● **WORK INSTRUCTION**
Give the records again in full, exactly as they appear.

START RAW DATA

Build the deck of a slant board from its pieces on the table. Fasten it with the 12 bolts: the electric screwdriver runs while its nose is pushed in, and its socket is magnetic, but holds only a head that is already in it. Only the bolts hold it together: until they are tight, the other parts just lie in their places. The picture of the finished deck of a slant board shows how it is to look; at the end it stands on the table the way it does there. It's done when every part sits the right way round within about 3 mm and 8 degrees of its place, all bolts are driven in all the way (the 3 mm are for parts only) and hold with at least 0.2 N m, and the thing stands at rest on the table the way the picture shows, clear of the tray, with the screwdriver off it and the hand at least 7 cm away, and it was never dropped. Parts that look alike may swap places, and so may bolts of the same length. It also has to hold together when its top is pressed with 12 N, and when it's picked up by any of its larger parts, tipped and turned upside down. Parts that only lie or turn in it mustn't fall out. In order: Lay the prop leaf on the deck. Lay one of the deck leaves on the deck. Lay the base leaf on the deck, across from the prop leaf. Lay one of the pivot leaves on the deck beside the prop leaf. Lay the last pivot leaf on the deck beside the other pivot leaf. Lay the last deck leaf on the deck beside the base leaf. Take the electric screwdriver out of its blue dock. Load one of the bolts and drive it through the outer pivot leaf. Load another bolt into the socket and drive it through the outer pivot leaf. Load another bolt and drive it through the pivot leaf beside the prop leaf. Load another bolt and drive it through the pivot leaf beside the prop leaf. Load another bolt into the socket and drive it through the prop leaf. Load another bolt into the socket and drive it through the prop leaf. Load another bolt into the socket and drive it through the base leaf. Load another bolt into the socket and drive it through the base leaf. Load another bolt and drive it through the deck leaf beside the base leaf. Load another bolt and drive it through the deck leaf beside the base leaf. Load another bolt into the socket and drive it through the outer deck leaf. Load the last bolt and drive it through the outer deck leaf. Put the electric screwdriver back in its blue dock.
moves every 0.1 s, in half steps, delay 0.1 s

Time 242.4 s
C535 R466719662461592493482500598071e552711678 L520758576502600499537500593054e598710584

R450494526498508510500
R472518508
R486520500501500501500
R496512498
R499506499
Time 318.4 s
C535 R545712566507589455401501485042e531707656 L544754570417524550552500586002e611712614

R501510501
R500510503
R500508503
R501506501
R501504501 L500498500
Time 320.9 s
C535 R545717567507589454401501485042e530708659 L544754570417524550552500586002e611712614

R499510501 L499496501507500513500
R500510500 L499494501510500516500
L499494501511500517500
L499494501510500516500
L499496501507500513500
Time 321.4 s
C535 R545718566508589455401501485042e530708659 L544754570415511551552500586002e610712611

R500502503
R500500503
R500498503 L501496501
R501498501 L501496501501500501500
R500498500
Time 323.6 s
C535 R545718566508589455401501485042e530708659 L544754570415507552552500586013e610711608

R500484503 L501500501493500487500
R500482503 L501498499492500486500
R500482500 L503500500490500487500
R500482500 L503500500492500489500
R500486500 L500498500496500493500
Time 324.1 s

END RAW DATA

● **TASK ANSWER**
Build the deck of a slant board from its pieces on the table. Fasten it with the 12 bolts: the electric screwdriver runs while its nose is pushed in, and its socket is magnetic, but holds only a head that is already in it. Only the bolts hold it together: until they are tight, the other parts just lie in their places. The picture of the finished deck of a slant board shows how it is to look; at the end it stands on the table the way it does there. It's done when every part sits the right way round within about 3 mm and 8 degrees of its place, all bolts are driven in all the way (the 3 mm are for parts only) and hold with at least 0.2 N m, and the thing stands at rest on the table the way the picture shows, clear of the tray, with the screwdriver off it and the hand at least 7 cm away, and it was never dropped. Parts that look alike may swap places, and so may bolts of the same length. It also has to hold together when its top is pressed with 12 N, and when it's picked up by any of its larger parts, tipped and turned upside down. Parts that only lie or turn in it mustn't fall out. In order: Lay the prop leaf on the deck. Lay one of the deck leaves on the deck. Lay the base leaf on the deck, across from the prop leaf. Lay one of the pivot leaves on the deck beside the prop leaf. Lay the last pivot leaf on the deck beside the other pivot leaf. Lay the last deck leaf on the deck beside the base leaf. Take the electric screwdriver out of its blue dock. Load one of the bolts and drive it through the outer pivot leaf. Load another bolt into the socket and drive it through the outer pivot leaf. Load another bolt and drive it through the pivot leaf beside the prop leaf. Load another bolt and drive it through the pivot leaf beside the prop leaf. Load another bolt into the socket and drive it through the prop leaf. Load another bolt into the socket and drive it through the prop leaf. Load another bolt into the socket and drive it through the base leaf. Load another bolt into the socket and drive it through the base leaf. Load another bolt and drive it through the deck leaf beside the base leaf. Load another bolt and drive it through the deck leaf beside the base leaf. Load another bolt into the socket and drive it through the outer deck leaf. Load the last bolt and drive it through the outer deck leaf. Put the electric screwdriver back in its blue dock.
moves every 0.1 s, in half steps, delay 0.1 s

Time 242.4 s
C535 R466719662461592493482500598071e552711678 L520758576502600499537500593054e598710584

R450494526498508510500
R472518508
R486520500501500501500
R496512498
R499506499
Time 318.4 s
C535 R545712566507589455401501485042e531707656 L544754570417524550552500586002e611712614

R501510501
R500510503
R500508503
R501506501
R501504501 L500498500
Time 320.9 s
C535 R545717567507589454401501485042e530708659 L544754570417524550552500586002e611712614

R499510501 L499496501507500513500
R500510500 L499494501510500516500
L499494501511500517500
L499494501510500516500
L499496501507500513500
Time 321.4 s
C535 R545718566508589455401501485042e530708659 L544754570415511551552500586002e610712611

R500502503
R500500503
R500498503 L501496501
R501498501 L501496501501500501500
R500498500
Time 323.6 s
C535 R545718566508589455401501485042e530708659 L544754570415507552552500586013e610711608

R500484503 L501500501493500487500
R500482503 L501498499492500486500
R500482500 L503500500490500487500
R500482500 L503500500492500489500
R500486500 L500498500496500493500
Time 324.1 s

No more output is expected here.